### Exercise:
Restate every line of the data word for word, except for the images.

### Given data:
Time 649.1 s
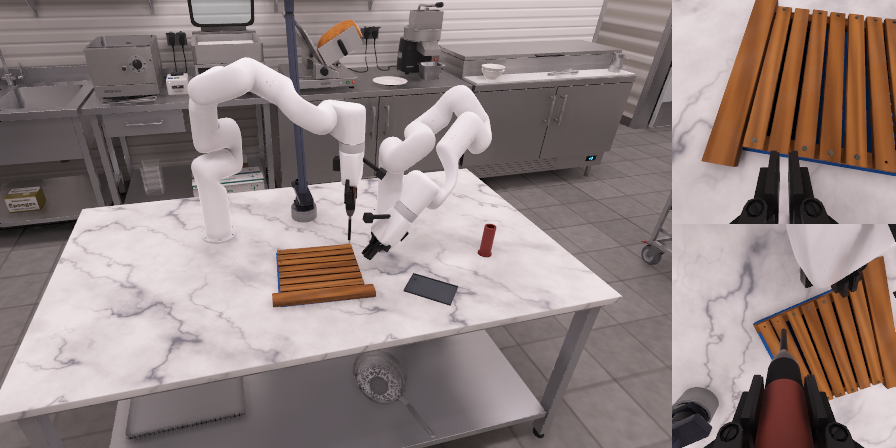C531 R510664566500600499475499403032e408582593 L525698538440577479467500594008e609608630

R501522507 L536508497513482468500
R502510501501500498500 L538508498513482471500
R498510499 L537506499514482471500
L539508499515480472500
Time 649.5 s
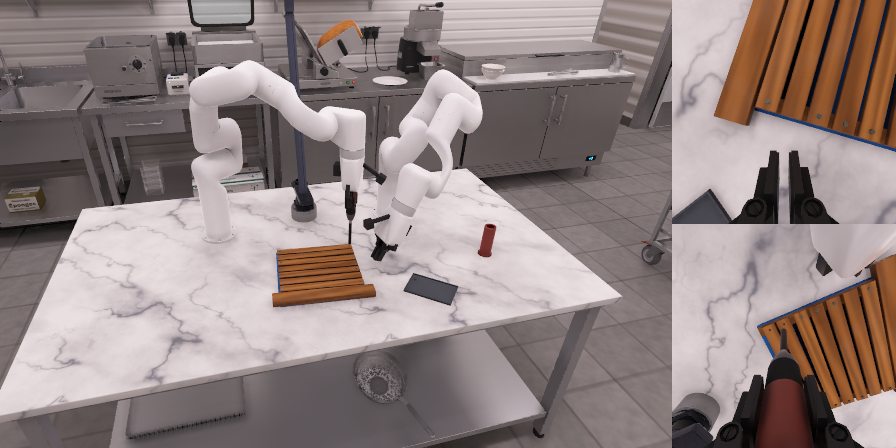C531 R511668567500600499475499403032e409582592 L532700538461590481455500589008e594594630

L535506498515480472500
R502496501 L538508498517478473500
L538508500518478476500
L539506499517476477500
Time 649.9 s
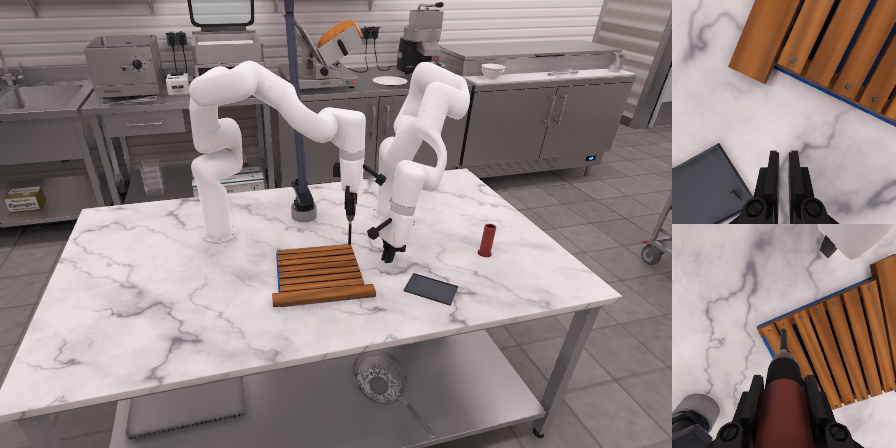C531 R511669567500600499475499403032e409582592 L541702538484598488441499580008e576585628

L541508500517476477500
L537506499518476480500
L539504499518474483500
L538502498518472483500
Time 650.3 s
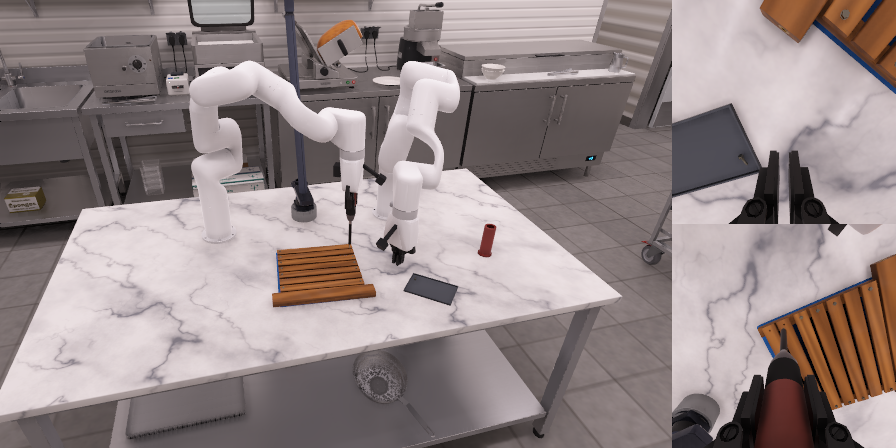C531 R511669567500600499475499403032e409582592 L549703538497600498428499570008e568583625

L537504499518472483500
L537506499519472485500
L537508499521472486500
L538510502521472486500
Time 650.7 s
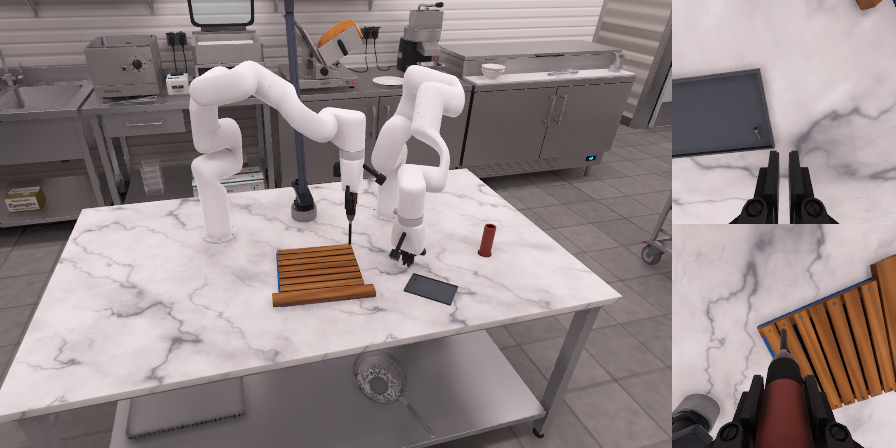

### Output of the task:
Time 649.1 s
C531 R510664566500600499475499403032e408582593 L525698538440577479467500594008e609608630

R501522507 L536508497513482468500
R502510501501500498500 L538508498513482471500
R498510499 L537506499514482471500
L539508499515480472500
Time 649.5 s
C531 R511668567500600499475499403032e409582592 L532700538461590481455500589008e594594630

L535506498515480472500
R502496501 L538508498517478473500
L538508500518478476500
L539506499517476477500
Time 649.9 s
C531 R511669567500600499475499403032e409582592 L541702538484598488441499580008e576585628

L541508500517476477500
L537506499518476480500
L539504499518474483500
L538502498518472483500
Time 650.3 s
C531 R511669567500600499475499403032e409582592 L549703538497600498428499570008e568583625

L537504499518472483500
L537506499519472485500
L537508499521472486500
L538510502521472486500
Time 650.7 s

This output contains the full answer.